Маршал Саксонский велел отвезти его повозку на холм, с вершины которого он мог управлять битвой. Его поразительная интуиция, помогавшая ему в каждый момент боя разгадывать намерения противника, помогла ему и сейчас: он сразу понял смысл маневра Камберленда.
– Введите в бой всю артиллерию! – закричал он изо всех сил.
Пятнадцать связных офицеров в ту же секунду бросились передавать его приказ. Из-под копыт лошадей полетели клочья земли, которые засыпали Фанфана, с трепетом ловившего каждое слово военачальника.
Неподалеку, на небольшом бугорке, окруженные своими главными помощниками, король и дофин, верхом, наблюдали в зрительную трубу за тем, как разворачивается начало гигантского сражения.
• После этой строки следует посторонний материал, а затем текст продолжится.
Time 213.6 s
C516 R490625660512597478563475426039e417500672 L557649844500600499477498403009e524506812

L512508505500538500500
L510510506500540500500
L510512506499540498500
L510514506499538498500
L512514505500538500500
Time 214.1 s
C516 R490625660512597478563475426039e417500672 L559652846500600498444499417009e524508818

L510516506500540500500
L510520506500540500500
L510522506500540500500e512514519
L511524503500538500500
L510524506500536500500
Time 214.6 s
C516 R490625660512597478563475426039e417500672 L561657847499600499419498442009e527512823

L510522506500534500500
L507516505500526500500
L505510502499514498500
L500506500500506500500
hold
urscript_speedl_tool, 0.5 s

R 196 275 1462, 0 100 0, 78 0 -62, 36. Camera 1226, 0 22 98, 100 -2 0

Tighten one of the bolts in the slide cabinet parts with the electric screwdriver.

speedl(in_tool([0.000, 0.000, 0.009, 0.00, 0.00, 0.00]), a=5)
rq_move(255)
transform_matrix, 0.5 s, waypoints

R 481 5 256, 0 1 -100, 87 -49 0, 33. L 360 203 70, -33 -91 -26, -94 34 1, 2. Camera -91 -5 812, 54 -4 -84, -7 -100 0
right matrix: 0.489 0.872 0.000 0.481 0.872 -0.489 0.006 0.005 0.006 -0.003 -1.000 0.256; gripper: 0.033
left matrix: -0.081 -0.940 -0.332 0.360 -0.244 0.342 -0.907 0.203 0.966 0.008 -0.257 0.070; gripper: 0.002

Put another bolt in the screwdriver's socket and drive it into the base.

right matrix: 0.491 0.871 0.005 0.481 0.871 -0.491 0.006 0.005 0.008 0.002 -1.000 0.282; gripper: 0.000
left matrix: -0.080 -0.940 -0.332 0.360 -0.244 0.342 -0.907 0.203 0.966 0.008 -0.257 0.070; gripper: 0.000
Эхо Фландрии подхватило раскаты залпов всей французской артиллерии сразу. Артиллеристы, как на параде, непрерывно заряжали пушки, заталкивая в них заряды. Стрелки зажигали фитили, и как только пушки выпускали ядра, их тут же заряжали снова. Офицеры корректировали наводку. Все действовали слаженно и точно, как настоящие мастера. Одна из батарей полка Мэзон дю Руа, отлично наведенная, проделала кровавые прорехи в ганноверском полку англичан. В их рядах началось смятение. Камберленд, наблюдавший за ходом операции, заметил опустошения, произведенные французскими пушками. Выкрикивая приказ за приказом, он ругался и богохульствовал как одержимый. Сразу же два галльских батальона пришли на помощь ганноверцам, но и они понесли большие потери от артиллерийского залпа, пригвоздившего их к месту. Тогда князь Вальдек бросил на поле сражения эскадрон улан, но новые ряды скошенных ядрами людей и лошадей легли на землю. В этой бойне уцелело всего полтора десятка человек.
Трижды голландцы шли в атаку на деревню Антуан и трижды вынуждены были отступить. Англичане не смогли продвинуться. В деревне Фонтенуа жители дважды видели, как они совсем близко подходили к домам, но ужасающий артиллерийский огонь безжалостно отбрасывал их назад, и они отступали, покрытые ранами.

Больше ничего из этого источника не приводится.